Following standard procedure to further validate the KA-PI classifiers with our data, we randomized the kinase activities (maintaining the number of actives for each kinase dataset). Leave-one-out cross validation resulted in ROC scores of close to 0.5 and EF of approximately the ratio of actives to overall number of samples. This corresponded to random classification as expected.
We also investigated how the ratio of training and test sets influenced the ROC and enrichment cross validation results for the various kinase datasets. In addition to 75/25 (supporting table S4) we split the data into by 50/50 and 25/75 (supporting table S5). ROCs were slightly higher for larger compared to smaller training sets (supporting figure S6) indicating improved overall predictability, which was also consistent with the general trend of the ROC scores as a function of the number of active samples (figure 1 and supporting figure S2). More specifically, as the ratio of training/test compounds decreased, the required number of active compounds in the datasets to give very good ROC (>0.96) increased. This suggested a threshold of required active (training) compounds to develop very good predictors.

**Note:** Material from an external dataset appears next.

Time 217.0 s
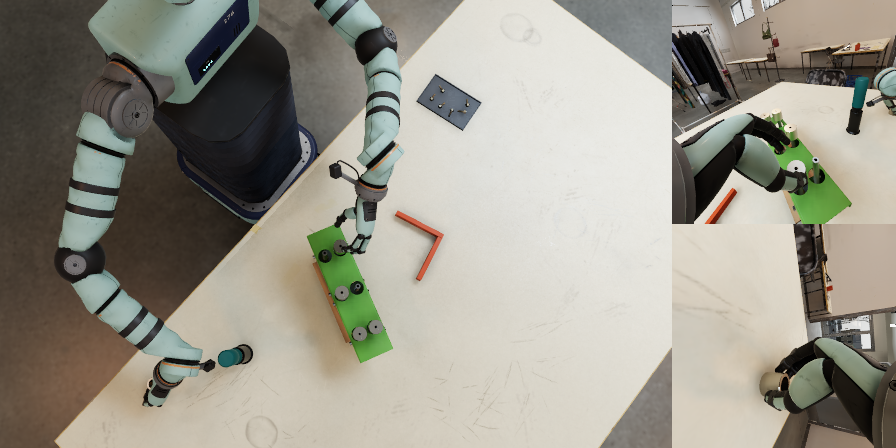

In contrast to increased overall predictivity (measured by ROC score) for larger (compared to smaller) train / test ratios, enrichment factors at very low percentages of tested compounds (0.1% and 0.5%) increased slightly with lower (compared to higher) ratios of train/test sets. Figure 3 illustrates the average ratio of EF/EFmax at 0.1% tested samples for the different train/test ratios across datasets for various ranges of numbers of active compounds. Other than for the lowest bin of active compounds (0 to 400), enrichment at 0.1% increases as the ratio of train/test decreases. Supporting figures S7 and S8 show EF and EFmax for each individual dataset as a function of active compounds for the three train/test ratios at 0.1 and 0.5 % tested samples, respectively. Supporting figure S9 shows the normalized enrichment factors (EF/EFmax) for each dataset at 0.1% tested samples, illustrating the same trend. Although the ratio of active to inactive compounds is the same among the different train/test splits, these results suggest that it is “easier” for the classifier to select true actives from a test set with a larger (in absolute numbers) pool of active compounds. Because the trend holds for the datasets with the highest numbers of actives, it is likely not a trivial analog bias; although classifiers are based on structural features and therefore true positive test compounds are by definition structurally related to the active training compounds. More importantly, the results indicated again that once a certain number of actives compounds are available, classifier performance does not increase significantly with additional data. This is consistent with the validation results described above based on ROC and EF.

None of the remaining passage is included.